Ta Kim David T, Rai Amrit S, Muni Rajeev H
Department of Ophthalmology, St. Michael's Hospital, 30 Bond Street, Toronto, Ontario, Canada, M5B-1W8.
Department of Ophthalmology and Vision Sciences, University of Toronto, 340 College Street, Suite 400, Toronto, Ontario, Canada, M5T-3A9.
Am J Ophthalmol Case Rep. 2020 Apr 29;19:100721. doi: 10.1016/j.ajoc.2020.100721. eCollection 2020 Sep.
To describe a novel surgical technique for the removal of a live intravitreal nematode.
We describe the surgical management of a 35-year-old man with a live intravitreal nematode in his left eye. A 23-gauge pars plana limited core vitrectomy was performed to release the nematode from the surrounding vitreous strands. After creating a peritomy, a 20-gauge full thickness sclerotomy was created with a microvitreoretinal blade. The tip of a 20-gauge angiocath needle was cut obliquely and inserted through the sclerotomy. The external portion of the needle was attached to the viscous fluid extraction tubing for the Constellation vitrectomy machine (Alcon). Gentle aspiration pulled the nematode into the angiocath. The nematode was transferred to a syringe for parasitologic evaluation.
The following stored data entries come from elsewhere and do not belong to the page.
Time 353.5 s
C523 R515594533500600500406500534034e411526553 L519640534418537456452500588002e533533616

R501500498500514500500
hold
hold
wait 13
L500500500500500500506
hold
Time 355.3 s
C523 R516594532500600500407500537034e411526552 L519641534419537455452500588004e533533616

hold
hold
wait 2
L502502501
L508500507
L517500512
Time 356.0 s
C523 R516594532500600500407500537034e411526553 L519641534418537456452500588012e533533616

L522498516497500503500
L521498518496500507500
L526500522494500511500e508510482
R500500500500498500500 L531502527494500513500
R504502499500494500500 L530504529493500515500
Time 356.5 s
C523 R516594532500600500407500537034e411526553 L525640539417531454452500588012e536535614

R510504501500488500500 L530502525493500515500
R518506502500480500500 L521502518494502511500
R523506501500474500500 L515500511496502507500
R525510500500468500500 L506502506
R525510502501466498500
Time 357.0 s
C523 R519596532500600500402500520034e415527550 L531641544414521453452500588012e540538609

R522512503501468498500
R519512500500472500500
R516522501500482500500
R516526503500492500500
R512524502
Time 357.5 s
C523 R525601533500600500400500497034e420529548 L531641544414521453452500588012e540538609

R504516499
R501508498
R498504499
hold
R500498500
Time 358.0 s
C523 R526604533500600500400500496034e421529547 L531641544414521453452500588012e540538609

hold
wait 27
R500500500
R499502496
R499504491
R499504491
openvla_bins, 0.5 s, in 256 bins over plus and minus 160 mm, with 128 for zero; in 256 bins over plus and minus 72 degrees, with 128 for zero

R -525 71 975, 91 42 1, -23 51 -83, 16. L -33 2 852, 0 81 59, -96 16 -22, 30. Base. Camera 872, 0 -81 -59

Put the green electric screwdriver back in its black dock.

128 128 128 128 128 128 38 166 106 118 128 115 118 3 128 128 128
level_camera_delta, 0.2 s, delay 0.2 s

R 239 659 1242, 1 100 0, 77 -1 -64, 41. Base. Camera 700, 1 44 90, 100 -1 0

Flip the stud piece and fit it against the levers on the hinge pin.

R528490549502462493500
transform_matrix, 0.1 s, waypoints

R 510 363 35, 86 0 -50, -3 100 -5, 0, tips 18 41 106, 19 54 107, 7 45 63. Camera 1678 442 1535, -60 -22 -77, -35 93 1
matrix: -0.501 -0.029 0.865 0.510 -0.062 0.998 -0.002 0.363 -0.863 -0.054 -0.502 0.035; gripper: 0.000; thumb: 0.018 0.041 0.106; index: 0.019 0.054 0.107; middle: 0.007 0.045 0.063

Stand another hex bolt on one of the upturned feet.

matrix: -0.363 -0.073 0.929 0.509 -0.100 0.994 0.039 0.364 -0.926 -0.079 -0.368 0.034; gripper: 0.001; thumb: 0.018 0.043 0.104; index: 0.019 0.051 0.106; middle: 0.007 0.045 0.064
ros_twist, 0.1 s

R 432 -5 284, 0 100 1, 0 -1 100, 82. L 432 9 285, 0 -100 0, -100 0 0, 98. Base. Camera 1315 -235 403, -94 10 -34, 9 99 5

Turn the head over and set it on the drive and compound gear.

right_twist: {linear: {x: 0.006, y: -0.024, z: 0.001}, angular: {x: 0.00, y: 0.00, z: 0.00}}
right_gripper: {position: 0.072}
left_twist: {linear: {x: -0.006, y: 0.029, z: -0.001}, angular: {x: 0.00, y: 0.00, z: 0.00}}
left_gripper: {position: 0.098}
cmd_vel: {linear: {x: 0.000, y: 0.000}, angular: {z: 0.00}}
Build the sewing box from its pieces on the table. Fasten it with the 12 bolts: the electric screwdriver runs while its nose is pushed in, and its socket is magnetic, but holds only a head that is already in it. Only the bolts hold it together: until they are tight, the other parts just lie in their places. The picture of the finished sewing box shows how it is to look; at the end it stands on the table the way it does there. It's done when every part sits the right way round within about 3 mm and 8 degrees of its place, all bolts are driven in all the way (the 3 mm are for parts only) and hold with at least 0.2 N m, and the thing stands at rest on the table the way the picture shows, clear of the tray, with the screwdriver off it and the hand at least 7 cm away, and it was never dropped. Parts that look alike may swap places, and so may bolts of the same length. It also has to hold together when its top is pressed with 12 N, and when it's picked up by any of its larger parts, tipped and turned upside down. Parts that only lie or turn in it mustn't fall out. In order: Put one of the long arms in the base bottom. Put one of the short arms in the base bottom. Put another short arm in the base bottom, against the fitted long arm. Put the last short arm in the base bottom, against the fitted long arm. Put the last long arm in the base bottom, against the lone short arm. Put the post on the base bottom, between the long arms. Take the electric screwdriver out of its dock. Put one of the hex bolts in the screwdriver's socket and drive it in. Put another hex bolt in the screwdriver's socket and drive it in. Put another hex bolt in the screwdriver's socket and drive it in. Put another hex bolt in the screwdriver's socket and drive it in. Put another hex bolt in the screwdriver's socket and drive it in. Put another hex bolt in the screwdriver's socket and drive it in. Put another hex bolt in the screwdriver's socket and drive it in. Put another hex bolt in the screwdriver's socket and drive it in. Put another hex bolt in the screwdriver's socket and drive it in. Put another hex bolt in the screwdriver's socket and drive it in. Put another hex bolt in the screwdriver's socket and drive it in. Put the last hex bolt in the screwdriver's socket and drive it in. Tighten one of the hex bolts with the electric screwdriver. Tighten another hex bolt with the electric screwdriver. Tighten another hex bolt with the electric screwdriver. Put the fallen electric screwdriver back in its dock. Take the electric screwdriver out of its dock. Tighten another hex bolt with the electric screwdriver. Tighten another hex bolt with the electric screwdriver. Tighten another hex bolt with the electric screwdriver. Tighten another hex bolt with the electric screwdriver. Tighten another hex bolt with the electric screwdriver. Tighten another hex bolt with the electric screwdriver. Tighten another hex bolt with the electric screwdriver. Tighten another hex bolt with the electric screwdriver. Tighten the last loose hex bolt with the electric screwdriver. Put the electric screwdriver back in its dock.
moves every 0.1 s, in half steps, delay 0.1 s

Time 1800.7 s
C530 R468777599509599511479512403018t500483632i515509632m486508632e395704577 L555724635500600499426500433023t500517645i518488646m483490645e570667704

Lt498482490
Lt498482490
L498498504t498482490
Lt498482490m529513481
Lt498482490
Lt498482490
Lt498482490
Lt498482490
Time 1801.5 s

The novel surgical technique described allows for aspiration of an intravitreal nematode in a controlled fashion. This technique can be used to manage this rare, but visually significant condition.
描述一种用于取出活体内玻璃体线虫的新型手术技术。
我们描述了一名35岁左眼有活体内玻璃体线虫男性患者的手术治疗情况。进行了23G经平坦部有限核心玻璃体切除术,以将线虫从周围的玻璃体条索中释放出来。在制作结膜切开术后,用微型玻璃体视网膜刀制作了一个20G全层巩膜切开术。将20G血管造影导管针的尖端斜切,然后通过巩膜切开术插入。针的外部连接到用于Constellation玻璃体切除机(爱尔康)的粘性流体提取管。轻柔抽吸将线虫吸入血管造影导管。线虫被转移到注射器中进行寄生虫学评估。
所描述的新型手术技术允许以可控方式抽吸眼内线虫。该技术可用于处理这种罕见但对视功能有重要影响的情况。